OU L’ON RETROUVE LE PARTI COMMUNISTE

 

Il n’y a pas de hasard dans la résonance existant entre la «discrimination positive» en plein essor qui se répand dans le spectacle comme dans le sport (lire ci-dessous) et les professions de foi métisses et multiraciales hurlées dans ses meetings par Jean- Luc Melenchon. Elles relèvent les unes et les autres de la même volonté d’en finir, ainsi que le clamait l’activiste maghrébine Houria Bouteldja, avec «la suprématie blanche et chrétienne» qui n’a pas été totalement éradiquée de ce pays. 


En 1912, il y a exactement un siècle, paraissait aux Etats-Unis Un programme racial pour le 20esiècle(1), ouvrage écrit par Israël Cohen (1879-1961), auteur communiste et sioniste prolifique qui fut secrétaire général de l’Organisation Sioniste créée en 1897 par Théodore Herzl, devenue en 1960 l’Organisation Sioniste Mondiale: «Nous devons comprendre, peut-on lire, que l’arme la plus puissante que possède notre parti est la tension raciale. En imprimant dans la conscience des races de couleur que pendant des siècles elles ont été opprimées par les Blancs, nous pouvons les insérer dans le programme du Parti Communiste. En Amérique nous recherchons une victoire subtile. Tandis que nous soulèverons la minorité noire contre les Blancs, nous instillerons dans ces derniers un complexe de culpabilité dû à leur exploitation des Nègres. Nous aiderons ceux-ci à s’élever dans tous les domaines de la vie, dans les métiers et dans le monde du sport et du spectacle. Y acquérant du prestige, le Noir pourra se marier avec des Blanches, mettant en mouvement un processus qui nous livrera l’Amérique».

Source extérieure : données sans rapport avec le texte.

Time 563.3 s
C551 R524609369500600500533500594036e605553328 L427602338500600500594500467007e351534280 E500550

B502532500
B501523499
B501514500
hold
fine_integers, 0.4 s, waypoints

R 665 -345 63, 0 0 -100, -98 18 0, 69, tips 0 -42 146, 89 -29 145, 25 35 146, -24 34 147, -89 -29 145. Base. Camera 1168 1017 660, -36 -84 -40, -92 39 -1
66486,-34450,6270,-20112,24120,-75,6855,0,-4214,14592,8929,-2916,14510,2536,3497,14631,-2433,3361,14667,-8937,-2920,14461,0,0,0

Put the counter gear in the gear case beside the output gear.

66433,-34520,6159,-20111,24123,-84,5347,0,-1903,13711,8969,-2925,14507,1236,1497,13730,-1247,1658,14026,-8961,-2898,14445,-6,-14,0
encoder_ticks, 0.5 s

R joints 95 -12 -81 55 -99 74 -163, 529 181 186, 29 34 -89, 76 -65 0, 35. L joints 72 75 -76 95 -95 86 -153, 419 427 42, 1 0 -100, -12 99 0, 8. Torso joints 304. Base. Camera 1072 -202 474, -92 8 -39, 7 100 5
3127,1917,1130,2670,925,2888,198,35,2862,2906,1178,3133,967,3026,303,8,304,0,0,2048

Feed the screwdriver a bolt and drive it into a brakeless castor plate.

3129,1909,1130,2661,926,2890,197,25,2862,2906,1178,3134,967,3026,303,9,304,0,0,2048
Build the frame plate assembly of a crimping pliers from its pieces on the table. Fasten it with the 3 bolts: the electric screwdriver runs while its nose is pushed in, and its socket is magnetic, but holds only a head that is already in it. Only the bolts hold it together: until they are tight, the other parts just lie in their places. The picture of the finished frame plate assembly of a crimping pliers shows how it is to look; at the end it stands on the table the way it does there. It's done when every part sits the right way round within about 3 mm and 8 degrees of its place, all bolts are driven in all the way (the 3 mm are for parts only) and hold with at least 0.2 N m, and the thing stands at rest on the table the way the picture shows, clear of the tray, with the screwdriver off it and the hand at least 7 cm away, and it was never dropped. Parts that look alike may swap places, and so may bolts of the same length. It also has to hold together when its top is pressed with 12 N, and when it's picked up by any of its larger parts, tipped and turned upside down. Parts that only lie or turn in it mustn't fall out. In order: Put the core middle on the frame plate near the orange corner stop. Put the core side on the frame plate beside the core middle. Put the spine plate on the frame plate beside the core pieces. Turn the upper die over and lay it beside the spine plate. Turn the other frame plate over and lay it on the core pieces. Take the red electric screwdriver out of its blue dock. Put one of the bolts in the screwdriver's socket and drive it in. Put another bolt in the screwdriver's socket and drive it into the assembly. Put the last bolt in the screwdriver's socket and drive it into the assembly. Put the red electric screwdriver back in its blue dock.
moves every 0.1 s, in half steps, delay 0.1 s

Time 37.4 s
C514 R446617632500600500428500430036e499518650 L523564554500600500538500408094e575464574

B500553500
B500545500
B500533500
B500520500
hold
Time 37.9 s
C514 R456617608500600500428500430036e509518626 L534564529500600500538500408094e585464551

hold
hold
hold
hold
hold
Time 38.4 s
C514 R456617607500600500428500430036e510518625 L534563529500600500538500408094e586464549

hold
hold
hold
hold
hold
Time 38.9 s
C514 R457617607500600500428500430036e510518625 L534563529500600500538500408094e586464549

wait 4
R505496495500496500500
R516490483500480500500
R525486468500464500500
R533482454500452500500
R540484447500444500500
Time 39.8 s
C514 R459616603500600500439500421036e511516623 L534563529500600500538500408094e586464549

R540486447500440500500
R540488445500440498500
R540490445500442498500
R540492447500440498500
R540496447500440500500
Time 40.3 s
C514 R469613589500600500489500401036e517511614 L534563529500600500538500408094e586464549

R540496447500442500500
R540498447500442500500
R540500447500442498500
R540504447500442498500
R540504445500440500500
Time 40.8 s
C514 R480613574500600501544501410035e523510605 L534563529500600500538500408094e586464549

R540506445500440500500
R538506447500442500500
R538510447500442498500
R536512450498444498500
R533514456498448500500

Tout cela, n’est-ce pas, relève de la théorie du complot et, de ce fait, doit être rejeté. Il n’empêche, nous continuons à ne pas comprendre selon quel racisme acceptable Noah, Zidane et Sy seraient «les Français préférés des Français». Comme nous ne comprenons pas pourquoi brusquement tous nos grands acteurs cesseraient d’être Européens et les musiques traditionnelles très riches de nos régions en ayant été expulsées, seules les mousek du monde auraient droit d’expression sur Radio-France

 

René BLANC.

_____

 

Parce que les contrôleurs sionistes prétendent que ce texte est un faux, aucun Parti Communiste n’ayant existé avant 1919, on dira ici simplement que c’est jouer sur les mots. Depuis 40ans d’innombrables précurseurs du Parti Communiste existaient déjà en Occident comme le Sozialdemokratische Arbeiterpartei (SDAP) allemand, fondé en 1869 à Eisenach par les communistes August Bebel et Wilhelm Liebknecht.